Derasnya Globalisasi
Globalisasi atau globalisme, menengarai faktor-faktor yang mengoyak-ngoyak struktur negara-bangsa
hingga tak lagi berbatas sebagaimana di masa lalu adalah empat: industri, investasi, individu, dan
informasi. Mengaca pada tengara Ohmane, karena empat 'I' yang sama, globalisasi pun sangat
berpeluang mengoyak-ngoyak kemodernan kebudayaan Bali. Ini memang zamannya posmodern.
ketika terjadi globalisasi, ternyata juga berlangsung lokalisasi, yaitu semacam proses yang berbalik dari
globalisasi itu sendiri. Globalisasi menyediakan fragmentasi-fragmanetasi, seperti halnya yang marak
dalam ekonomi-politik dan politik ekonomi di Indonesia dengan tersedianya ruang-ruang bagi
desentralsiasi lewat proses-proses otonomi (daerah). Derasnya gelombang glokalisasi lebih menyoroti
Bali ''dari dalam'', sebagai inward looking, lewat ritual agama dan/atau peristiwa kesenian, seperti
halnya wacana-wacana umum kebudayaan setempat yang sering muncul.
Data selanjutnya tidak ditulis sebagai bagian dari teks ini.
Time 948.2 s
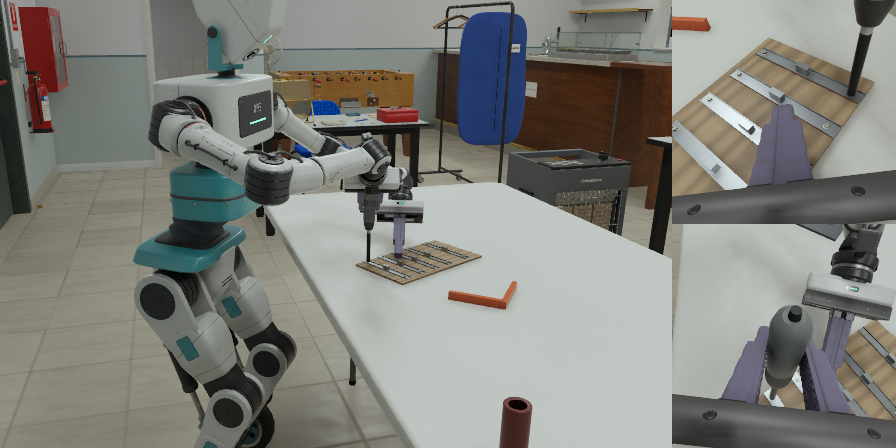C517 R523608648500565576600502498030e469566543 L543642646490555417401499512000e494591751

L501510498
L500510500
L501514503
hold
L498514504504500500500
dari makalah yang saya temukan di internet yang berjudul ''Manusia Bali Tempo Dulu dan Kekinian
dalam Berbudaya'' menyatakan, sejak masa lalu, manusia Bali mempunyai kemampuan tersendiri untuk
mengolah berbagai kebudayaan luar. sampai kini manusia Bali menghadapi globalisasi dan lokalisasi
(itulah glokalisasi), internasionalisasi dan tradisionalisasi, kosmopolitisme dan parokialisme. Ingin
dikatakannya, Bali mengalami ''paradoks budaya'' yang tidak main-main. Paradoks seperti itu, dalam
bahasa sejarawan adalah ''ketumpangtindihan budaya'' yang tidak bisa dimungkiri.
Prof. Ngurah Bagus, tampaknya banyak ''belajar'' dari Pierre Bourdieu, seorang filsuf kritis kontemporer
dari Prancis. Menurut Bourdieu (1977), lewat 'praktik'' keterlibatan aktif ''dari bawah'', masyarakatlah
yang aktif menentukan kebduayaannya, sehingga kebudayan tidak diwariskan begitu saja kepadanya.
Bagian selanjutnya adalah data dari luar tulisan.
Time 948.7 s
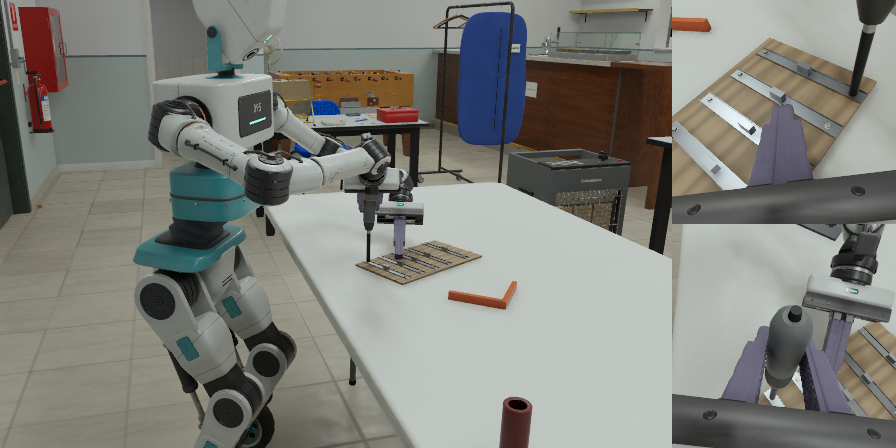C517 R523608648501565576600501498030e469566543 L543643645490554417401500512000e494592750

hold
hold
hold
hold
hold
Konsep ini sangat cocok dengan keadaan di Bali yang masyarakatnya dibekali pemahaman desa (ruang),
kala (waktu), dan patra (mausia), yang menunjukkan bahwa setiap gagasan, perilaku, dan materi
kebudayaan senantiasa ''menyesuaikan''. Tanpa cara konstruksi sosial terhadap kebudayaan seperti itu,
jagadhita ya ca iti dharma yang ingin ''membebaskan'' manusia tinggal kata-kata belaka.
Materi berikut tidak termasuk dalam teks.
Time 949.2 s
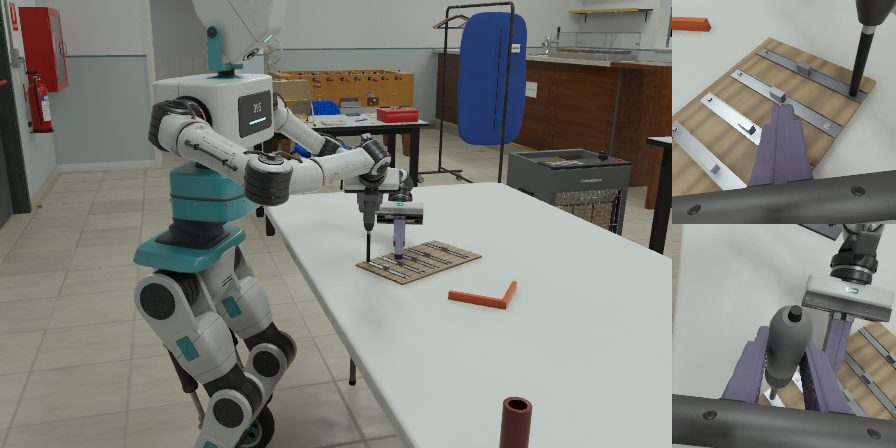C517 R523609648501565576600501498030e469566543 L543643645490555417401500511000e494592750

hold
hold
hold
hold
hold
Model Pelestarian Kebudayaan

Berangkat dari titik pijak bahwa kebudayaan 1) bersifat dinamis sesuai desa, kaa, dan patra-nya, (2)
tidak lagi berdimensi lokal tetapi juga menasional dan mengglobal, dan (3) secara tulus dimaksudkan
untuk tujuan emansipasi manusia Bali dengan jagadhita ya ca iti dharma (kesejahteraan lahir dan
batin) sebagaimana dikonsepkan di atas, harus siasat untuk ''melestarikan'' kebudayaan.
Satu lontaran disampaikan oleh prof. Ngurah Bagus lewat pemikiran transformasi spiralnya.
Transformasi spiral adalah upaya terus-menerus mengembangkan segala sesuatunya, di mana inti
kebudayaan yang menjadi identitas dapat terjaga dan manusianya mampu memaknai proses-proses
kebudayaannya dan mentransformasikan ke dalam nilai-nilai. Sehingga dari sana, diharapkan muncul
keterikatan, keseimbangan, dan kebanggaan. Mirip dengan cara kerja transformasi spiral adalah konsep
''trikon'' yang dikemukakan oleh Ki Hajar Dewantara. Dengan trikon, kebudayaan merupakan lanjutan
langsung dari kebudayaan sendiri (kontinuitet) menuju arah kesatuan kebudayaan dunia (konvergent)
dengan tetap memiliki sifat kepribadian dalam lingkungan kemanusiaan sedunia (konsentrisitet).
Transformasi spiral dan trikon memiliki keunggulan karena sangat berpeluang mensinergikan
keberagaman lokal-nasional-global, masyarakat sipil-negara-pasar, dan kebudayaan-politik-ekonomi, di
mana kebudayan Bali ada di tengah-tengahnya. Model pelestarian kebudayaan seperti itu tentu masih
agak abstrak. Diperlukan berbagai cara yang lebih teknis dan operasional agar pelaksanaannya dapat
lebih baik. Bahkan, tawaran pengidentifikasian cultural development index dalam kehidupan manusia
Bali perlu ditindaklanjuti untuk mengejawantahkan bahwa, di Bali, ''pembangunan berwawasan budaya''
memang benar ''pembangunan berwawasan manusia''.